Advertising Ethics Commercial advertising is sometimes defined as a form of information and an advertiser as one who gives information. The implication is that the defining function of advertising is to provide information to consumers. As a matter of fact; more than half of all television ads contained no consumer information about the advertised product and that only half of magazine ads contained more than one informational cue. The primary function of commercial advertisement, rather is to sell a product to prospective buyers, and whatever information they happen to carry is subsidiary to this basic function. So, advertising is a form of communication. But it is different from other communication by two ways: a) It is a public communication dimension and might have strong social impacts, b) It is intended to induce its target audience to buy the sellers product. Social Effects / Impacts: a) Psychological b) Advertising & waste c) Advertising & Market power Psychological effects: Vulgar / offensive: Advertisement sometimes employ images that many people find vulgar, offensive, disgusting and tasteless. Example: Axe, Zatak.

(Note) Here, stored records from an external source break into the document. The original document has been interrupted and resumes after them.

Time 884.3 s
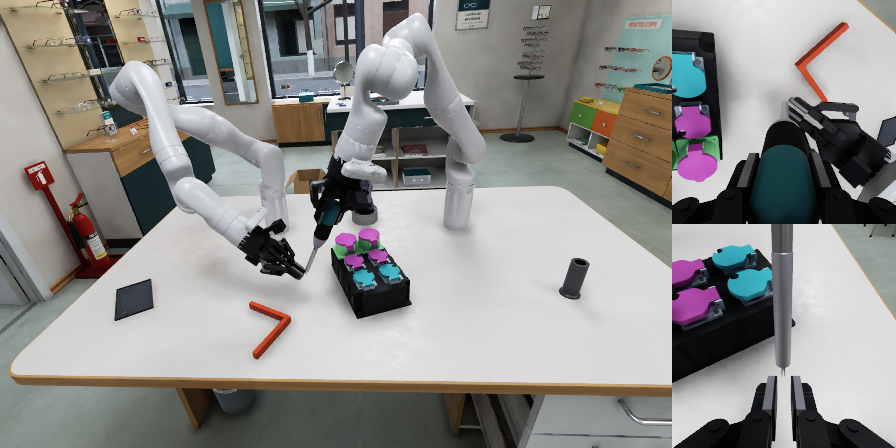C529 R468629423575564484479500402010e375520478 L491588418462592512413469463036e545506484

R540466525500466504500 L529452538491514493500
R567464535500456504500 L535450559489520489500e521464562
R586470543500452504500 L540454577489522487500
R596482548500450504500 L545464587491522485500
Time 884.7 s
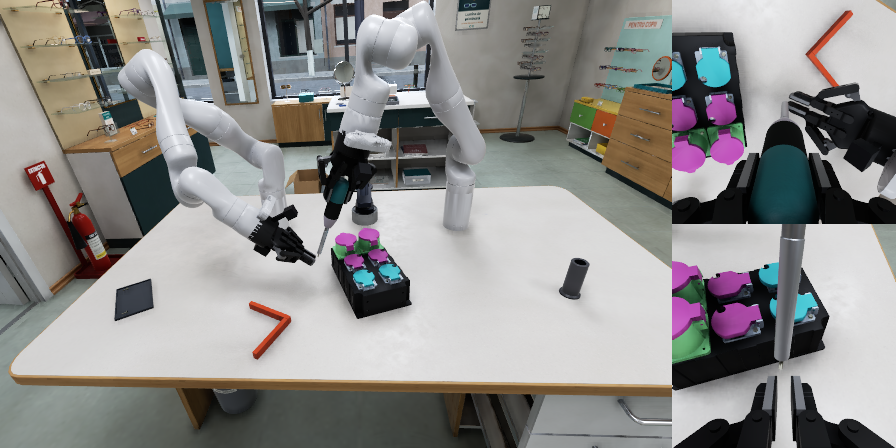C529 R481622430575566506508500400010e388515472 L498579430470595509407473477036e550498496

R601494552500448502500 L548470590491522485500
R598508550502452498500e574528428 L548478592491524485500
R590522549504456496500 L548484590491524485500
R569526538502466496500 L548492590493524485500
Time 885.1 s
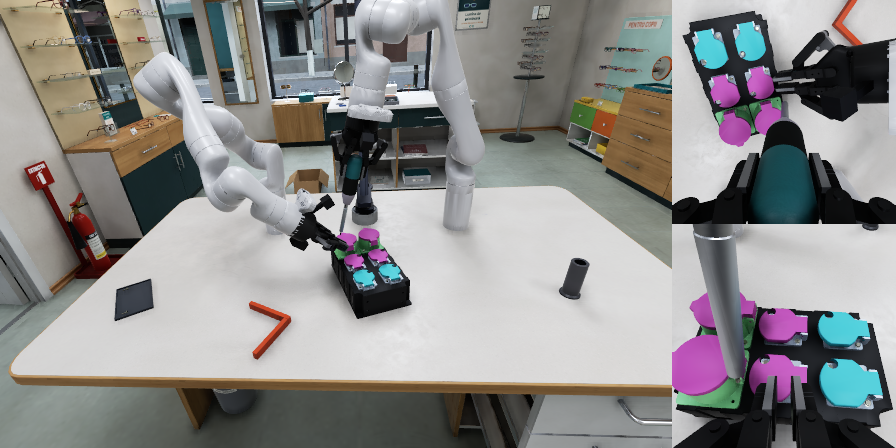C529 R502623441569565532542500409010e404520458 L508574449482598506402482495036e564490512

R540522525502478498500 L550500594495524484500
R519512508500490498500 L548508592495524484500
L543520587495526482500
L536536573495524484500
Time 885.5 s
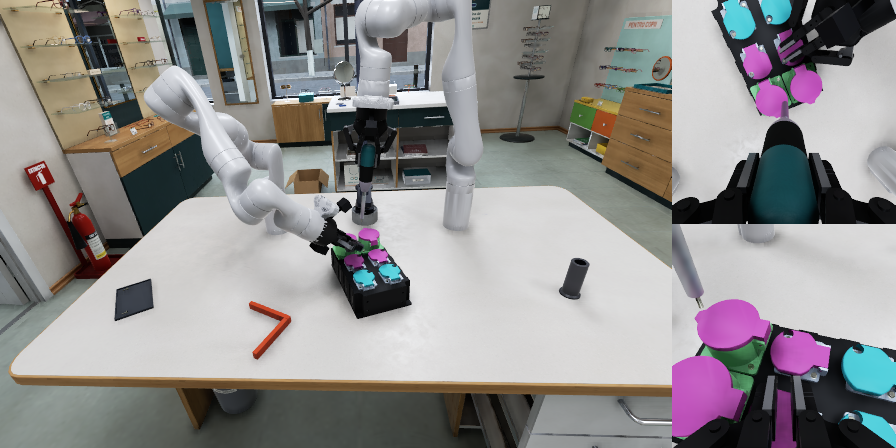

Materialistic mentality: Personal efforts are diverted from non-materialistic aims and objectives, which are more likely to increase the happiness of people and are instead channeled into expanded material consumption. Example: Flower to Tiffany Advertising & Waste: The cost of advertising doesnt add anything to the basic utility of a product. In the end, the consumers are paying for something that they actually dont consume!! So, the advertising cost / expense is recognized as a real waste of scarce resources. Advertising & Market power The giant companies have the financial backup to advertise frequently in the expensive (effective like TVs, Daily papers) medias. So, they create such a brand image in the market place that the consumer has an automatic loyalty to their product. Small firms are then unable to break into the market because they cant finance the expensive advertising campaigns that would be required to get consumer to switch their brand loyalties. Advertising then is supposed to reduce competition and raise barriers entry into markets and help the larger firms to create virtual monopoly or oligopoly.